Мы снова замолчали. Я чувствовал, как солнце сжигает мне плечи, но не двинулся с места и не сделал ничего, чтобы закрыться. В профиль Горелый выглядел другим. Не хочу сказать, что таким образом его уродство было менее заметно (как раз наоборот, ибо он был обращен ко мне своей наиболее обезображенной стороной), просто он казался другим. Более далеким. Передо мною был словно бюст из пемзы, обрамленный густыми темными волосами.
Не знаю, что дернуло меня признаться ему, что я пишу. Горелый повернулся ко мне и, поколебавшись, сказал, что это интересная профессия. Я переспросил его, так как вначале подумал, что он меня неправильно понял.
— Но только не романы и не пьесы, — разъяснил я.
Горелый пошевелил губами и произнес что-то, но я не расслышал.
— Что?
— Поэт?
Мне почудилось, что под ужасными шрамами возникло подобие улыбки. Я решил, что отупел от солнца.
— Нет-нет, разумеется, не поэт.
Я объяснил, коль скоро он мне дал для этого повод, что я никоим образом не презираю поэзию и мог бы продекламировать на память стихи Клопштока или Шиллера. Но сочинять стихи в наше время не для любимой, а так — довольно бесполезно, как ему кажется?
— Или просто уродство, — сказал этот несчастный, кивнув головой.
Как такой калека мог называть что-либо уродством и не чувствовать, что это слово имеет прямое отношение к нему самому? Загадка. Во всяком случае, ощущение, что Горелый тайком улыбается, крепло. Вероятно, все дело было в глазах, отражавших эту улыбку. Его взгляд редко останавливался на мне, но когда это случалось, я ощущал в его глазах искру радости и силу.
— Если я и писатель, то особого рода, — сказал я. — Очеркист-креативщик.
И тут же в общих чертах поведал ему о мире wargames с его журналами, турнирами, местными клубами и тому подобным.
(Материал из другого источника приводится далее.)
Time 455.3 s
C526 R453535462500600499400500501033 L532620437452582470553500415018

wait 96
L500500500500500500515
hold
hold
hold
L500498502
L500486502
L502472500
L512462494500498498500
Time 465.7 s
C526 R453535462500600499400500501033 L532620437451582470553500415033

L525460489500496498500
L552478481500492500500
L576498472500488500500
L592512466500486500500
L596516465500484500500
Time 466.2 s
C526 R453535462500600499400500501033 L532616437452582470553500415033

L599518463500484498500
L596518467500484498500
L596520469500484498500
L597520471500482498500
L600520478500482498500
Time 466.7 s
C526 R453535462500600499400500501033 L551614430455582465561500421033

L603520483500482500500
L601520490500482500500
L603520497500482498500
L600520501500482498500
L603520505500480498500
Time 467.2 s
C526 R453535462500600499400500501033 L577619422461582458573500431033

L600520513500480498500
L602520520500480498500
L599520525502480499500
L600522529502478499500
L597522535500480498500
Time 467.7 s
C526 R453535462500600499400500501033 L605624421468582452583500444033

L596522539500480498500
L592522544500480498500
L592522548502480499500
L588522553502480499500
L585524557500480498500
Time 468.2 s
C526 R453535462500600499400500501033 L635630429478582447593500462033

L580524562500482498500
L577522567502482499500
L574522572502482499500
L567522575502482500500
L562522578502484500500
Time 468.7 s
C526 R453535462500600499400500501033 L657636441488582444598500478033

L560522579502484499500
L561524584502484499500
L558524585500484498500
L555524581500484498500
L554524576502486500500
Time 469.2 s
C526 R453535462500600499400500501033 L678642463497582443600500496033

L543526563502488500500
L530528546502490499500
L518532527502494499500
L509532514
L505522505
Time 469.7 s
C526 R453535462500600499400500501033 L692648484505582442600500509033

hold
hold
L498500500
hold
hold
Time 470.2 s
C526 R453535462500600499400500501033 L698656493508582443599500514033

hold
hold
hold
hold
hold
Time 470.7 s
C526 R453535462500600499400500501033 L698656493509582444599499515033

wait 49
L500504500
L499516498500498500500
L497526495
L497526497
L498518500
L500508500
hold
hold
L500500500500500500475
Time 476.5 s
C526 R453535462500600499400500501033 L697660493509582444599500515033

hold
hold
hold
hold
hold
К примеру, в Барселоне, объяснял я, действуют несколько ассоциаций, и хотя мне неизвестно, существует ли единая федерация, испанские игроки начали проявлять заметную активность в том, что касается европейских соревнований. С двумя из них я познакомился в Париже.
— Этот вид спорта сейчас на подъеме, — внушал я.
Горелый задумался над моими словами, затем встал, чтобы принять подплывший к берегу велосипед; без особого труда он перенес его в огороженное хранилище.
— Однажды я читал что-то такое про людей, которые играют в оловянных солдатиков, — сказал он. — Совсем недавно это было, вроде бы в начале лета…
— Да, в общем, это довольно близко. Как регби и американский футбол. Но меня оловянные солдатики не очень привлекают, хотя они здорово сделаны… Красиво… Художественно… — Я засмеялся. — Предпочитаю игры, которые происходят на доске.
— О чем ты пишешь?
— Да о чем угодно. Выбери любую войну или кампанию, и я скажу тебе, как в ней можно победить или проиграть, какие недостатки есть в данной игре, где ее создатель попал в точку и где промахнулся, какие недочеты выявятся в ходе партии, каков правильный масштаб игры и каков был истинный ход сражения…
Горелый смотрит на горизонт. Большим пальцем ноги он делает ямку в песке. Позади нас Ханна сладко спит, а Ингеборг дочитывает последние страницы книги про Флориана Линдена; когда наши взгляды встречаются, она улыбается и посылает мне воздушный поцелуй.